I believe it is admitted, even by the admirers of Eisteddfods in general, that this particular Eisteddfod was not a success.  Llandudno, it is said, was not the right place for it.  Held in Conway Castle, as a few years ago it was, and its spectators,an enthusiastic multitude,filling the grand old ruin, I can imagine it a most impressive and interesting sight, even to a stranger labouring under the terrible disadvantage of being ignorant of the Welsh language.  But even seen as I saw it at Llandudno, it had the power to set one thinking.  An Eisteddfod is, no doubt, a kind of Olympic meeting; and that the common people of Wales should care for such a thing, shows something Greek in them, something spiritual, something humane, something (I am afraid one must add) which in the English common people is not to be found.  This line of reflection has been followed by the accomplished Bishop of St. Davids, and by the Saturday Review, it is just, it is fruitful, and those who pursued it merit our best thanks.  But, from peculiar circumstances, the Llandudno meeting was, as I have said, such as not at all to suggest ideas of Olympia, and of a multitude touched by the divine flame, and hanging on the lips of Pindar.  It rather suggested the triumph of the prosaic, practical Saxon, and the approaching extinction of an enthusiasm which he derides as factitious, a literature which he disdains as trash, a language which he detests as a nuisance.

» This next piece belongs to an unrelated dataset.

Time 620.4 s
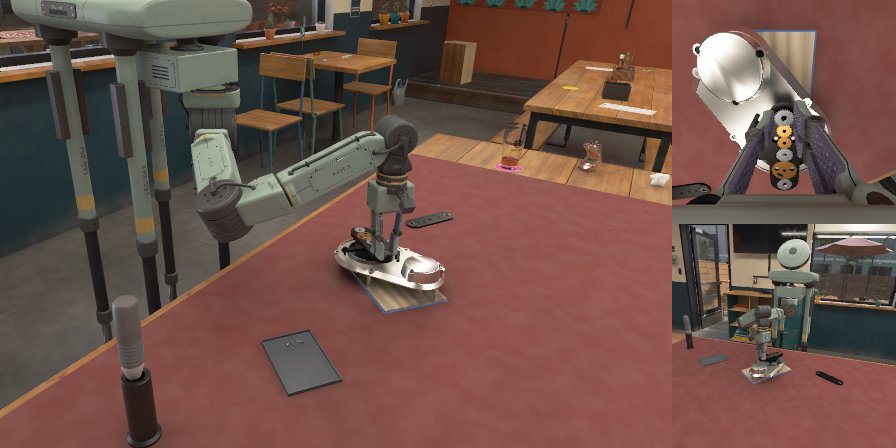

I must say I quite share the opinion of my brother Saxons as to the practical inconvenience of perpetuating the speaking of Welsh.  It may cause a moments distress to ones imagination when one hears that the last Cornish peasant who spoke the old tongue of Cornwall is dead; but, no doubt, Cornwall is the better for adopting English, for becoming more thoroughly one with the rest of the country.  The fusion of all the inhabitants of these islands into one homogeneous, English-speaking whole, the breaking down of barriers between us, the swallowing up of separate provincial nationalities, is a consummation to which the natural course of things irresistibly tends; it is a necessity of what is called modern civilisation, and modern civilisation is a real, legitimate force; the change must come, and its accomplishment is a mere affair of time.  The sooner the Welsh language disappears as an instrument of the practical, political, social life of Wales, the better; the better for England, the better for Wales itself.  Traders and tourists do excellent service by pushing the English wedge farther and farther into the heart of the principality; Ministers of Education, by hammering it harder and harder into the elementary schools.  Nor, perhaps, can one have much sympathy with the literary cultivation of Welsh as an instrument of living literature; and in this respect Eisteddfods encourage, I think, a fantastic and mischief-working delusion.

For all serious purposes in modern literature (and trifling purposes in it who would care to encourage?) the language of a Welshman is and must be English; if an Eisteddfod author has anything to say about punctuality or about the march of Havelock, he had much better say it in English; or rather, perhaps, what he has to say on these subjects may as well be said in Welsh, but the moment he has anything of real importance to say, anything the world will the least care to hear, he must speak English.  Dilettanteism might possibly do much harm here, might mislead and waste and bring to nought a genuine talent.  For all modern purposes, I repeat, let us all as soon as possible be one people; let the Welshman speak English, and, if he is an author, let him write English.